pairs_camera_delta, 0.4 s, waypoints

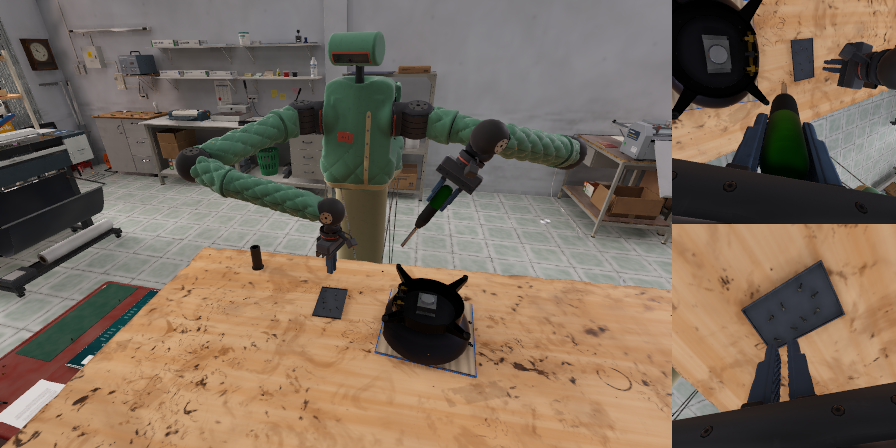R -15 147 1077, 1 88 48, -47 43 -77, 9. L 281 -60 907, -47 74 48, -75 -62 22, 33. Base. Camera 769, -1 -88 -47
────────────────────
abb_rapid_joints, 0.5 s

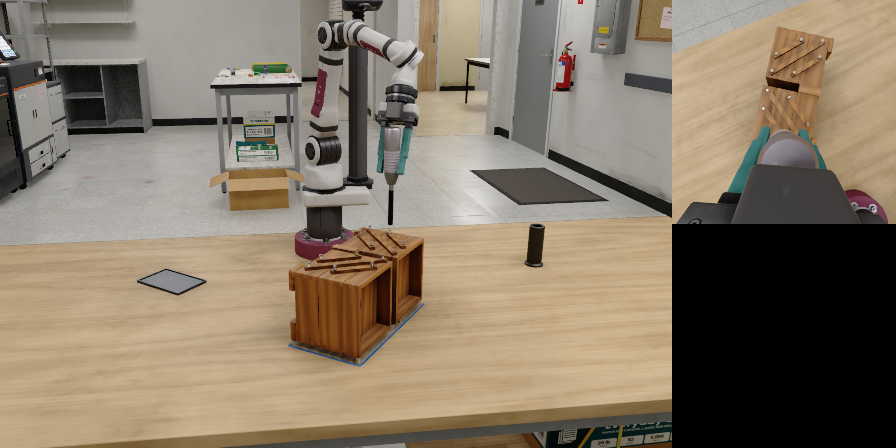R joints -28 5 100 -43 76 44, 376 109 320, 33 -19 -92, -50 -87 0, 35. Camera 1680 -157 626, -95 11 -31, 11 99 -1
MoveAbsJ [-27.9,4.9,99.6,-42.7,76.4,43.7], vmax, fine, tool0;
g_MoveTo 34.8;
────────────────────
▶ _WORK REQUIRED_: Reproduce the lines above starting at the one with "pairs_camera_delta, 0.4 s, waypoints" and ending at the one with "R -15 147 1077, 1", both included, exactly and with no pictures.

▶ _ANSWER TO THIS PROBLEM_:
pairs_camera_delta, 0.4 s, waypoints

R -15 147 1077, 1 88 48, -47 43 -77, 9. L 281 -60 907, -47 74 48, -75 -62 22, 33. Base. Camera 769, -1 -88 -47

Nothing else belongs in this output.